GUANTÁNAMO BAY, Cuba – After a flawed military commission trial that was boycotted by the accused, a jury of nine military officers found Ali Hamza al Bahlul guilty of crimes including conspiracy and providing material support to al Qaeda. The American Civil Liberties Union was at Guantánamo Bay observing the al Bahlul proceedings, which, like all of the military commissions, lacked the fairness and transparency found in traditional U.S. or military courts.

The following can be attributed to Jamil Dakwar, Director of the ACLU Human Rights Program, who was at Guantánamo observing the proceedings:

"The conviction of Al Bahlul is yet another example of a military commission system set up to produce convictions, not to deliver real justice. Unfortunately, because the system is fundamentally flawed and lacks any semblance of due process, a cloud of illegitimacy hangs over this verdict. The world deserves better than that from America. The next president should close Guantánamo and future prosecutions should occur in criminal or military courts where the Constitution still means something and where verdicts, no matter what they are, can be trusted."

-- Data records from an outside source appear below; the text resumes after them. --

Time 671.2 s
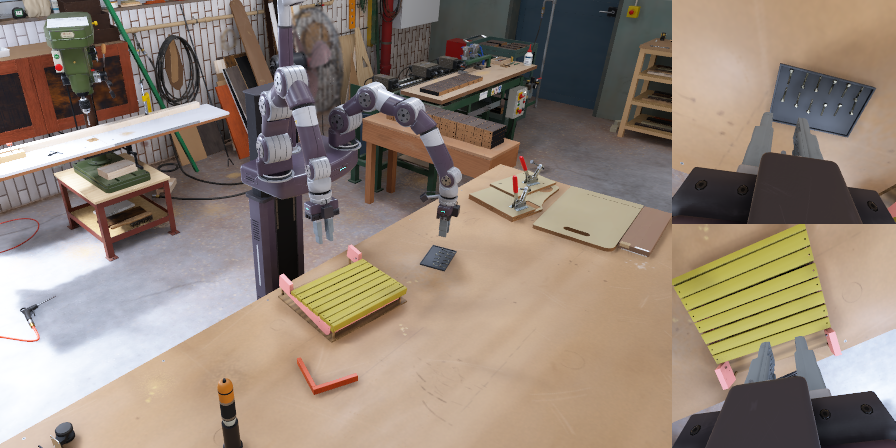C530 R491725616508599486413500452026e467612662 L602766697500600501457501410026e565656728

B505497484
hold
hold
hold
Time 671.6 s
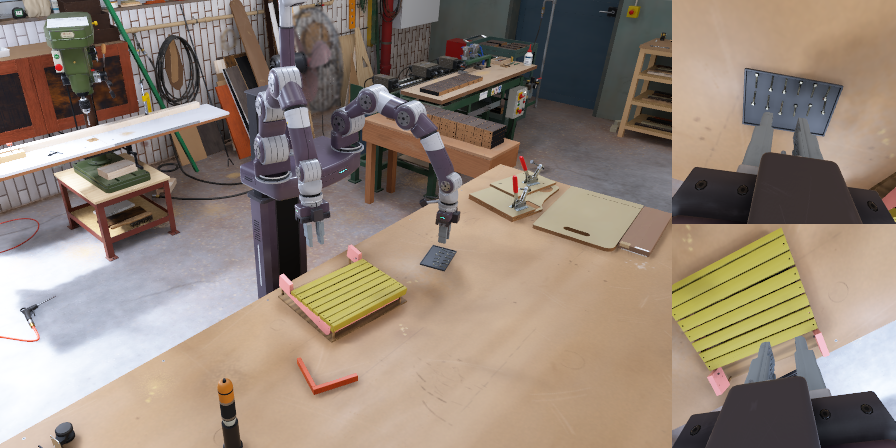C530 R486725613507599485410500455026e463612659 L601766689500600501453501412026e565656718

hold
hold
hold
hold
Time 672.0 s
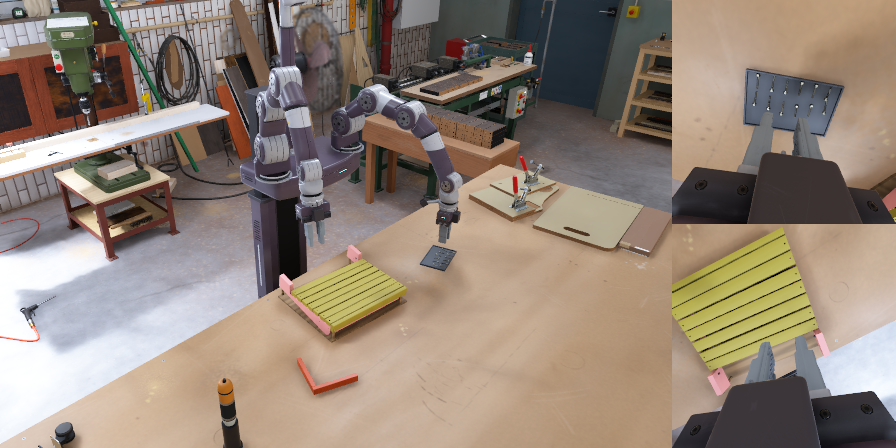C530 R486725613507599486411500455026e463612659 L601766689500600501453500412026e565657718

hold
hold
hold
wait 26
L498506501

Al Bahlul, who has been detained at Guantánamo since 2002, boycotted his trial and, at al Bahlul's request, his court-appointed military defense lawyer, Major David Frakt, remained silent throughout the proceedings. The jury of nine military officers, six of whom served on the panel that convicted Australian David Hicks in 2007, deliberated fewer than four hours on Friday.

The ACLU calls on the next president to close Guantánamo, ban torture and end extraordinary rendition.